We propose two families of nonconforming elements on cubical meshes: one for the $-\text{curl}\Delta\text{curl}$ problem and the other for the Brinkman problem. The element for the $-\text{curl}\Delta\text{curl}$ problem is the first nonconforming element on cubical meshes. The element for the Brinkman problem can yield a uniformly stable finite element method with respect to the parameter $\nu$. The lowest-order elements for the $-\text{curl}\Delta\text{curl}$ and the Brinkman problems have 48 and 30 degrees of freedom, respectively. The two families of elements are subspaces of $H(\text{curl};\Omega)$ and $H(\text{div};\Omega)$, and they, as nonconforming approximation to $H(\text{gradcurl};\Omega)$ and $[H^1(\Omega)]^3$, can form a discrete Stokes complex together with the Lagrange element and the $L^2$ element.

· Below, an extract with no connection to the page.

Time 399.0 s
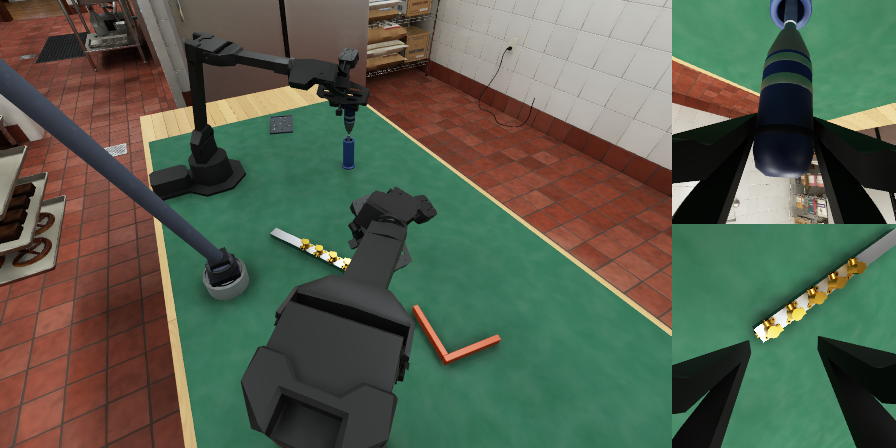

翻译：我们建议对立方线的两组不兼容元素:一组是美元-text{curl{Delta\text{curl}美元问题,另一组是布林克曼问题。$-text{curl{Delta\text{curl}美元的问题是在立方梅什上的第一个不兼容元素。布林克曼问题的元素可以产生一个与参数$(nu$)有关的统一稳定的有限元素方法。美元-text{crl{Delta\text{curl}美元和布林克曼问题的最低级元素分别有48和30度的自由度。元素的两个组合是$H(\text{cur};\奥米加美元和$(text{div};\奥米加)和$H(text{drqurl};\奥米加$(Omega) $和 $($) $($) 和 $($) 美元) 的离心元素组合。